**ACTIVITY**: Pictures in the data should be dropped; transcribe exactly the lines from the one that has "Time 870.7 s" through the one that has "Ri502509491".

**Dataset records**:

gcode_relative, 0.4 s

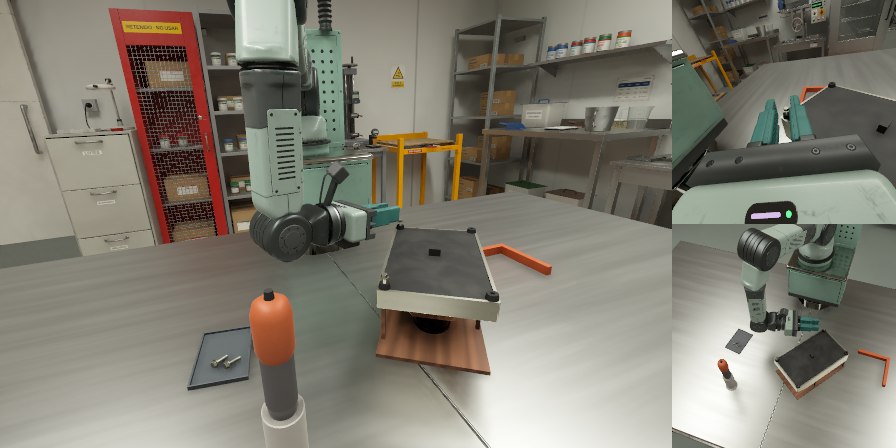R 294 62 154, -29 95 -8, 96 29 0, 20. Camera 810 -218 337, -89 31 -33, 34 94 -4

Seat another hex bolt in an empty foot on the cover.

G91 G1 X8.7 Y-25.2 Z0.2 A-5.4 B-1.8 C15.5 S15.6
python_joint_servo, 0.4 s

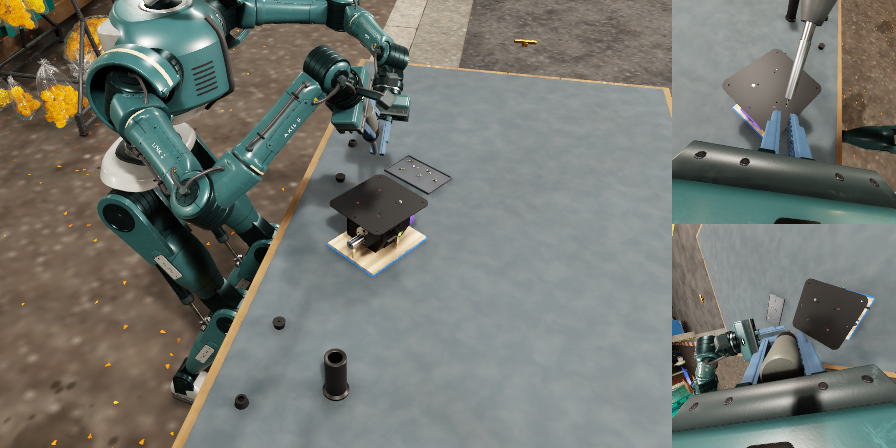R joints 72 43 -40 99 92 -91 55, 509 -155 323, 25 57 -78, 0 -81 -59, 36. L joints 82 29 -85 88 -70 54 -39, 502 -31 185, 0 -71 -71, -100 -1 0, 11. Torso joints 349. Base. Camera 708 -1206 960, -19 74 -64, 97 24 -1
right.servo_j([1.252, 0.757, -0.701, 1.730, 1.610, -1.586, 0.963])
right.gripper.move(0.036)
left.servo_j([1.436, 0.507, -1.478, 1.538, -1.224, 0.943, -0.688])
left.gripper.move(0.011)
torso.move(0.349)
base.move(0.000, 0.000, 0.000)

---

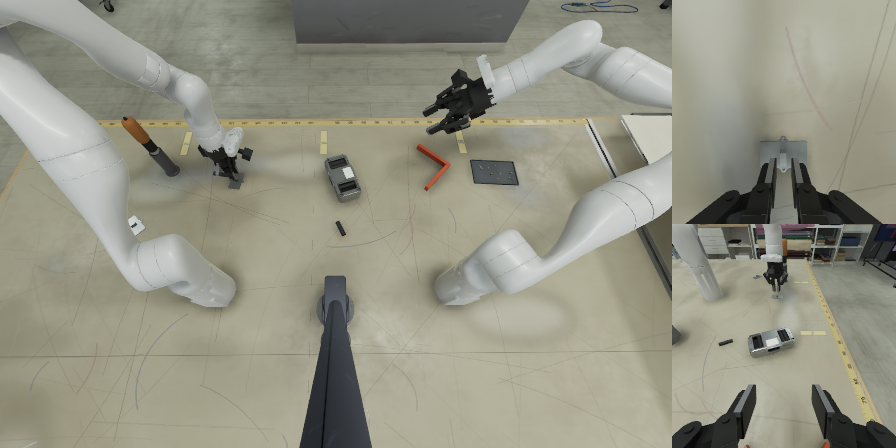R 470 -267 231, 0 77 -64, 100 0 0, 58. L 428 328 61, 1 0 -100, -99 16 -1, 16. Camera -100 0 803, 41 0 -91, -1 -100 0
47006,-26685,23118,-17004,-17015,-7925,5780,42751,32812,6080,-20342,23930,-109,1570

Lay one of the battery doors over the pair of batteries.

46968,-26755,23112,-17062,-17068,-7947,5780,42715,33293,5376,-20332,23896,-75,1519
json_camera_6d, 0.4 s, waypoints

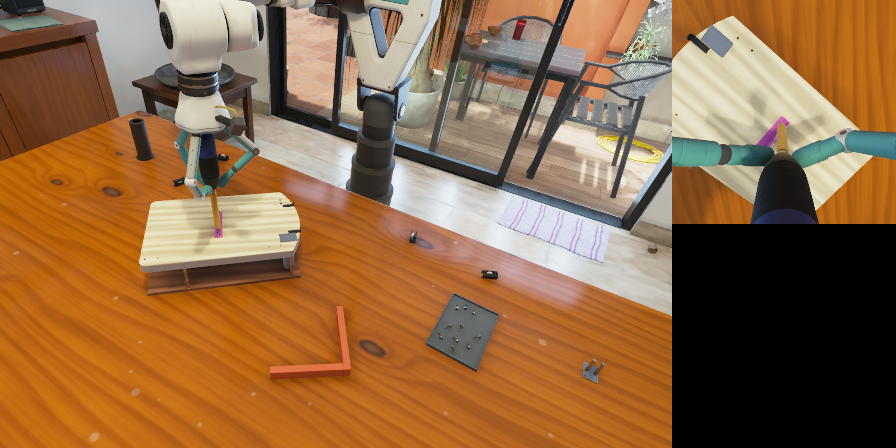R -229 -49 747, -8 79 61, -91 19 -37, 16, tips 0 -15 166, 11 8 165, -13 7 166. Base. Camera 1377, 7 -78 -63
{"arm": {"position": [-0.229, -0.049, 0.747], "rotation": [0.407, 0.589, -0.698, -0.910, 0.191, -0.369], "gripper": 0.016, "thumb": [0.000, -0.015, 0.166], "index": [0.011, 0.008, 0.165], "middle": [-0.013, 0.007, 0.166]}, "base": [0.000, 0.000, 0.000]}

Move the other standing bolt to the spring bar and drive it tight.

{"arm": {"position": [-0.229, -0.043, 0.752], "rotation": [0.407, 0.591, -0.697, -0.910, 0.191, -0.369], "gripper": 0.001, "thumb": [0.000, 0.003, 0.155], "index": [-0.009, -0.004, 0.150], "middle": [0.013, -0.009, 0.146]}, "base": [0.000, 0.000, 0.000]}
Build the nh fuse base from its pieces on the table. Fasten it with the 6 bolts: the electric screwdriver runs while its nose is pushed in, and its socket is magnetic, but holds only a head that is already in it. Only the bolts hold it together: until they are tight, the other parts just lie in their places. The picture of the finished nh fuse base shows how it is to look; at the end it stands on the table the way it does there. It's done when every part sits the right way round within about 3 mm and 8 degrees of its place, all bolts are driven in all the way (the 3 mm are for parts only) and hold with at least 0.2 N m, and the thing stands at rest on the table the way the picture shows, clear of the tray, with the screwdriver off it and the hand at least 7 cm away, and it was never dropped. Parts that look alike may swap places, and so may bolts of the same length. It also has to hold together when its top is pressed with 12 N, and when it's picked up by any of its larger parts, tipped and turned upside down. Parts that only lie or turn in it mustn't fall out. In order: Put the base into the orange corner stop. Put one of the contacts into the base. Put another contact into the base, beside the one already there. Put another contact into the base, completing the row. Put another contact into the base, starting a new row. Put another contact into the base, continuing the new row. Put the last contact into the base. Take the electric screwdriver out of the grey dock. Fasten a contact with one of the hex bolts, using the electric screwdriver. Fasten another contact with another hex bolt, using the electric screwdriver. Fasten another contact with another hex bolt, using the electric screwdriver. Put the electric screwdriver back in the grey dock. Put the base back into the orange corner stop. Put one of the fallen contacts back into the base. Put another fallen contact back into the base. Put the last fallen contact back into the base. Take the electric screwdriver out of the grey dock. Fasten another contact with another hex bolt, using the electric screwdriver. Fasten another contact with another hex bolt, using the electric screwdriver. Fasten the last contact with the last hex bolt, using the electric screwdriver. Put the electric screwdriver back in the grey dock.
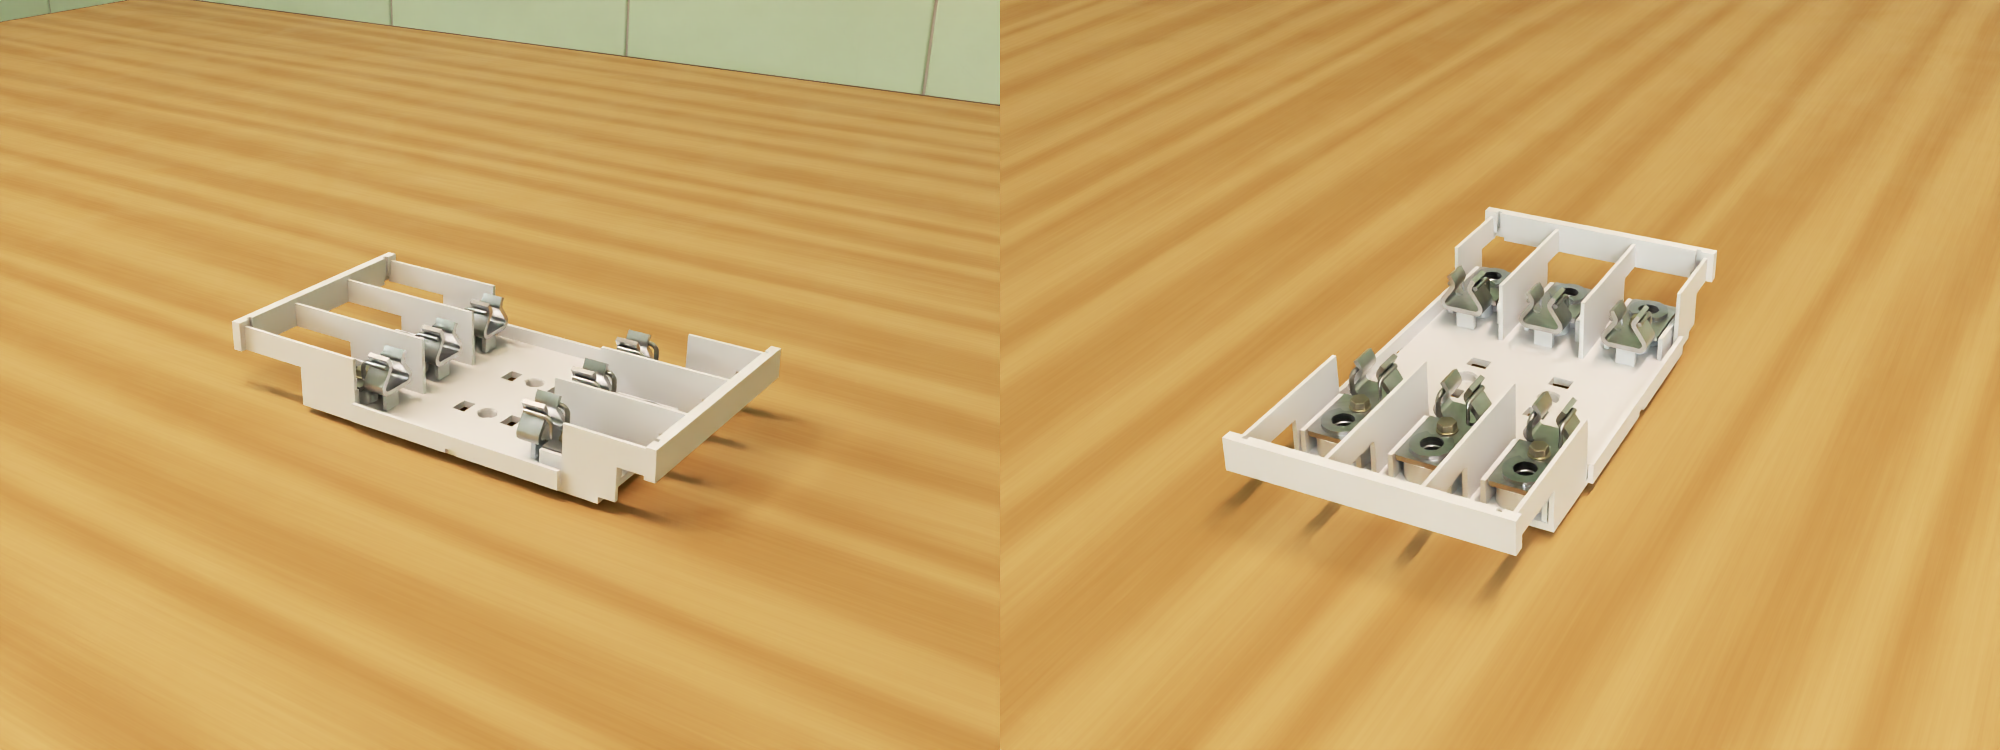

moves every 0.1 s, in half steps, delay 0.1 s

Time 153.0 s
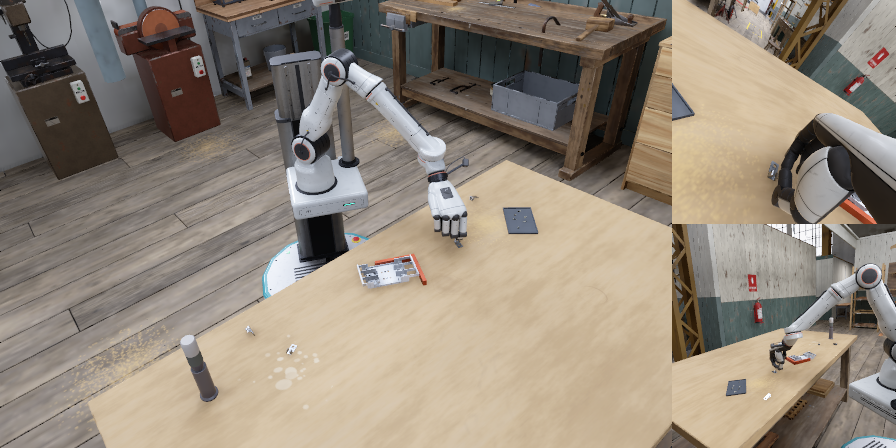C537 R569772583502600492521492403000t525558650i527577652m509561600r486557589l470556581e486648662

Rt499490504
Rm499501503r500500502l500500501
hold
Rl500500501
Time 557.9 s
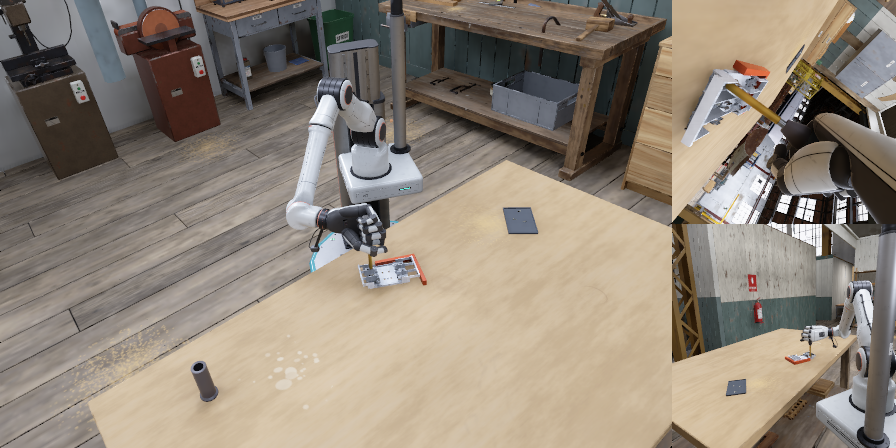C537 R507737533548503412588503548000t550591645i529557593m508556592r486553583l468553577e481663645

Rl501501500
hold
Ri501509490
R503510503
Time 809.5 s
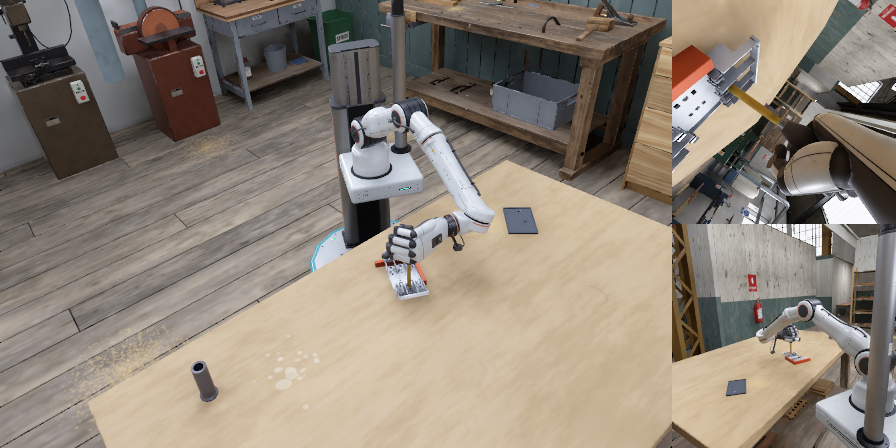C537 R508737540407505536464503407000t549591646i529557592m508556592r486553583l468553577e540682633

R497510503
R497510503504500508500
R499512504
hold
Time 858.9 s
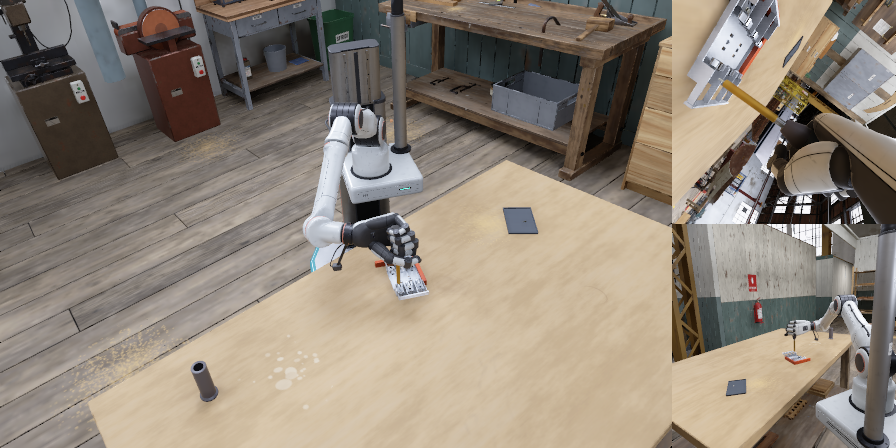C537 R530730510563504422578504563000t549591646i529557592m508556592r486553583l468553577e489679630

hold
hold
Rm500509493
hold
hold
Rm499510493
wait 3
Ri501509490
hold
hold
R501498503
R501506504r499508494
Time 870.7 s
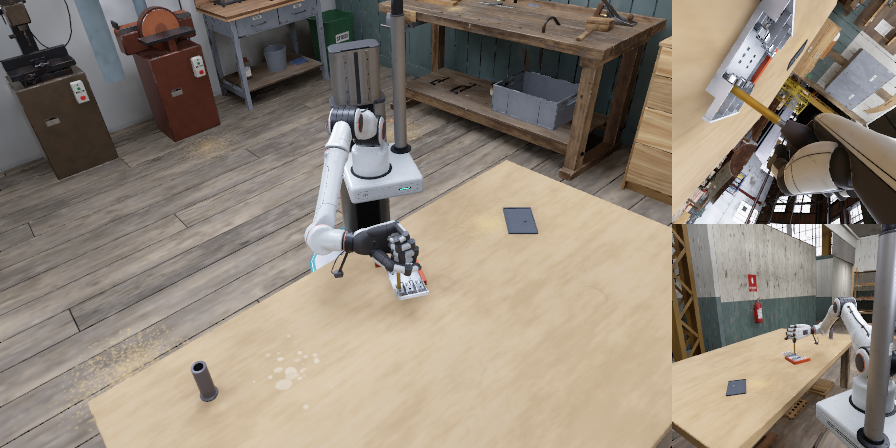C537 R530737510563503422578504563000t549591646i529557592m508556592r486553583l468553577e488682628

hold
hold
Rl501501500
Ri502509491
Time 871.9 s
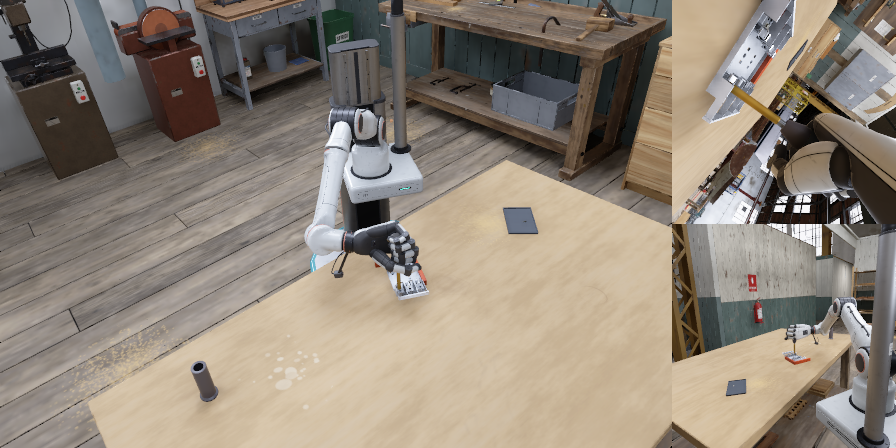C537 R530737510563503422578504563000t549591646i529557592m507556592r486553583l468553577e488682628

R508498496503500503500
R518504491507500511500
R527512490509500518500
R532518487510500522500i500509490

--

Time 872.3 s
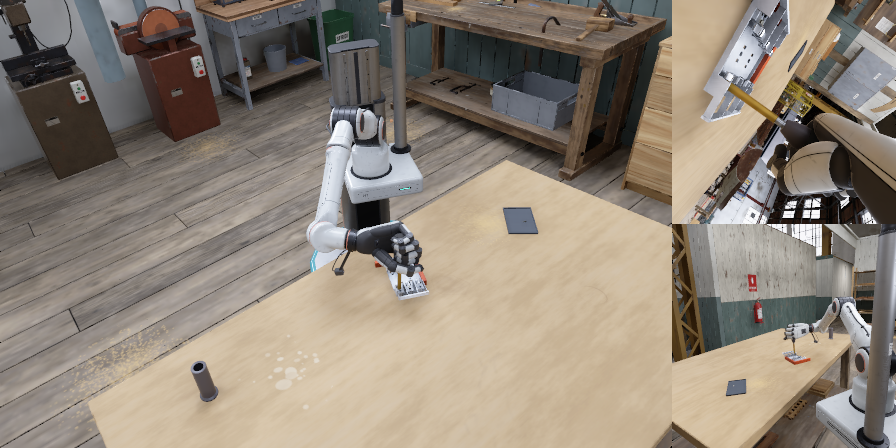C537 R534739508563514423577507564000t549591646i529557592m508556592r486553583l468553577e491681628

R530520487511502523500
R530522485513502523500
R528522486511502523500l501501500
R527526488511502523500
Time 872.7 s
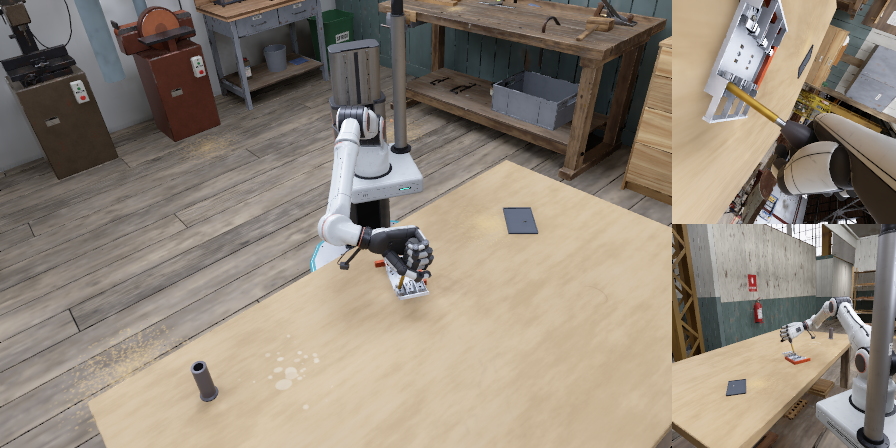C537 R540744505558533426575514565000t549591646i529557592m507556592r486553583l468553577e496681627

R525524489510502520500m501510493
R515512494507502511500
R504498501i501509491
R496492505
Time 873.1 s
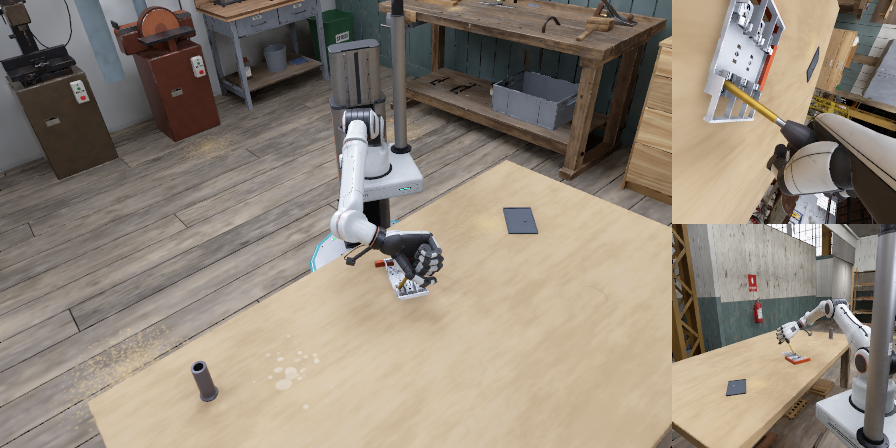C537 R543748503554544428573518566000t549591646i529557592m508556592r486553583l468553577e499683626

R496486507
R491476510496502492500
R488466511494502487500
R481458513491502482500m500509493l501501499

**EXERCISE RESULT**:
Time 870.7 s
C537 R530737510563503422578504563000t549591646i529557592m508556592r486553583l468553577e488682628

hold
hold
Rl501501500
Ri502509491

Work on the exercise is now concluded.